Хотя она говорила на нашем языке медленно, тщательно подбирая слова, ее голос звучал, как музыка. Поэт покраснел. Когтистая, унизанная перстнями рука Омамы легла ему на запястье.
— Еще чаю? — она говорила с утонченной вежливостью, но слова казались вороньим карканьем.
Но незнакомка будто приворожила поэта. Он так близко наклонился к ней через руку Омамы, что, казалось, стол опрокинется.
— А где же лежит дорога к взаимности? — выдохнул он. — Как отыскать ее?
Она улыбнулась с нарочитой скромностью:
— Где же еще, как не в музыке? — И ее взгляд скользнул ко мне, без слов указывая на мой кейчин. — Разве не музыка раскрывает сердце более любых слов, благородный господин?
— Ох! — вырвалось у поэта, потому что когти Омамы на сей раз и вправду вонзились ему в руку.
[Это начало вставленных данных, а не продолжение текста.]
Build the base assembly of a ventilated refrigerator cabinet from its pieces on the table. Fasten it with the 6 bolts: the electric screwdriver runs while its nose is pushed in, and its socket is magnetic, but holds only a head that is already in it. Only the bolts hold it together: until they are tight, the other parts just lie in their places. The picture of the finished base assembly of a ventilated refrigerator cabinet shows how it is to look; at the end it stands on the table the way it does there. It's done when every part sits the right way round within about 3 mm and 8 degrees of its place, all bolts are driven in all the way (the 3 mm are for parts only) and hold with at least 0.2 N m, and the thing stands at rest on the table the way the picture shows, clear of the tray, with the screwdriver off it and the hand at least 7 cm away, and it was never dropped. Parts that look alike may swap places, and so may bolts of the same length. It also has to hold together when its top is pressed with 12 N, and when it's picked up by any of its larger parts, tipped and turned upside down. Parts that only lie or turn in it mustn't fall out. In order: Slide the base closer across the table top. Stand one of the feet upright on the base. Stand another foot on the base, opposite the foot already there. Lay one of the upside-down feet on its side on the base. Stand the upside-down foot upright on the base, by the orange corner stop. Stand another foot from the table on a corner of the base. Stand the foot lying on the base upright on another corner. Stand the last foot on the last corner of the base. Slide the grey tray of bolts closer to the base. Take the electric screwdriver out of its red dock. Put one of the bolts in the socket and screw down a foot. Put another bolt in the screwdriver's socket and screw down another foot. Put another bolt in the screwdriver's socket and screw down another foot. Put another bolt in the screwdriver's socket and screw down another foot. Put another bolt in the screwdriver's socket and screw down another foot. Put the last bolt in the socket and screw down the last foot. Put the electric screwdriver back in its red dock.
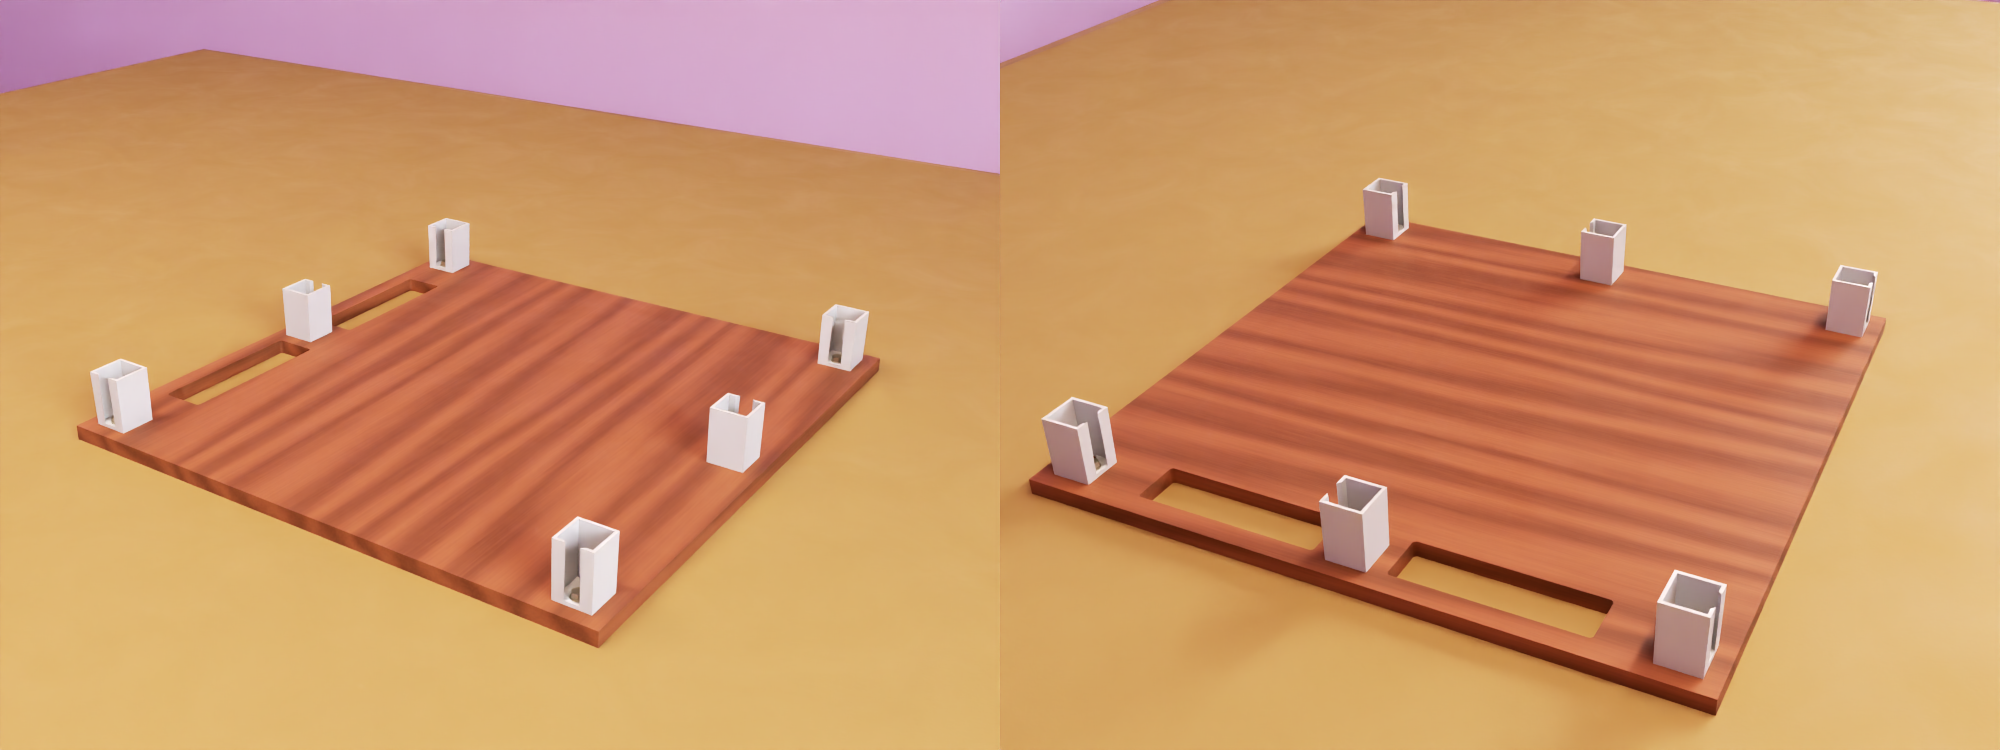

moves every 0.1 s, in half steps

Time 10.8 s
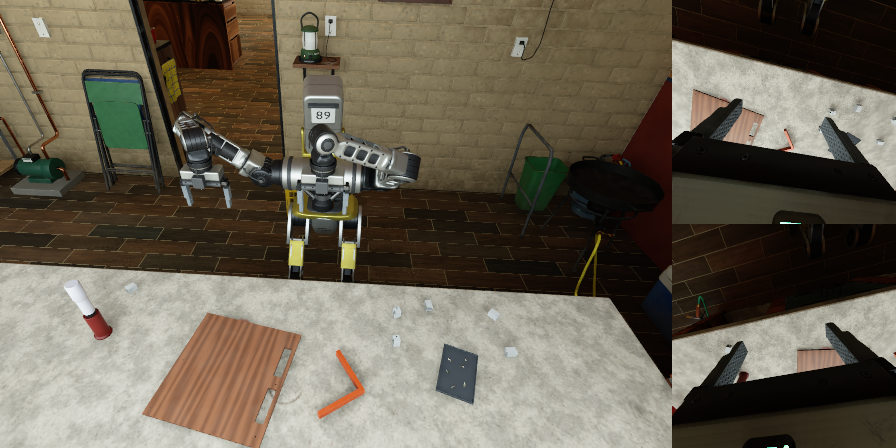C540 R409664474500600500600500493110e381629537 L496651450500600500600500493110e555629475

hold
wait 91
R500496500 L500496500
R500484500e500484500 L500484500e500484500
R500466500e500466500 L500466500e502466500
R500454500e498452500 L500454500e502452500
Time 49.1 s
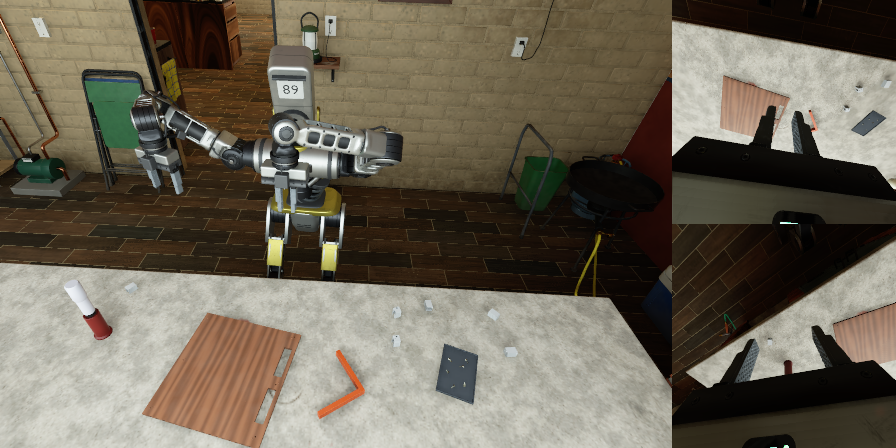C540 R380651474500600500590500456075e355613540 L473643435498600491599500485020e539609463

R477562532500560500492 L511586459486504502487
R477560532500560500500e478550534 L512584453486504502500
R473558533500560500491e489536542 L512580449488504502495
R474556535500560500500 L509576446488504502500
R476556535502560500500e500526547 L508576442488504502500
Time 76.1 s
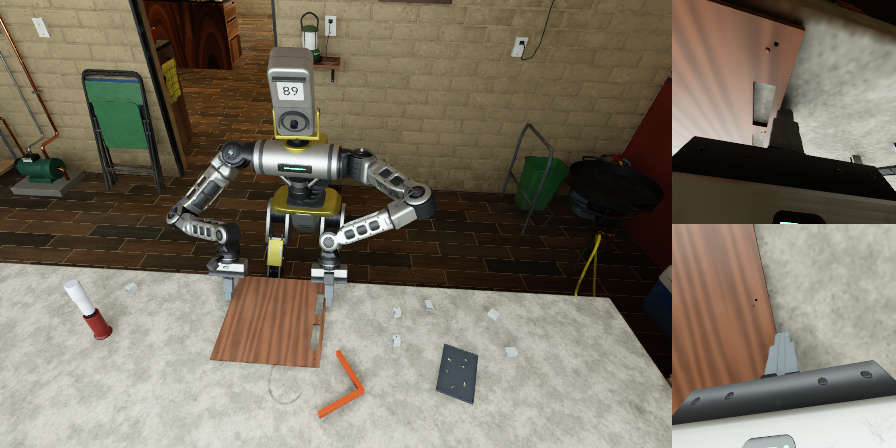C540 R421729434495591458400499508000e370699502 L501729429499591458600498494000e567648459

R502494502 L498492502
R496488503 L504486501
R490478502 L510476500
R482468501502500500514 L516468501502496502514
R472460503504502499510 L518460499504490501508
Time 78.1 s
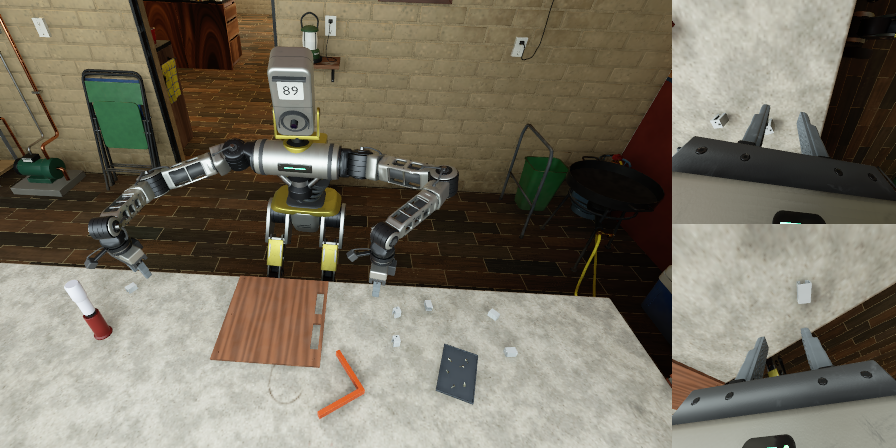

Радослав едва не захихикал, и мне пришлось пнуть его под низким столиком, на котором лежали наши кейчины. От неожиданности он начал играть, и я вслед за ним, чтобы все решили, будто так и надо. И хотя мы снова играли «Весенний сев», я надеялась, что эта веселая мелодия ублаготворит не только самых сварливых из гостей, но и еще более сварливую хозяйку.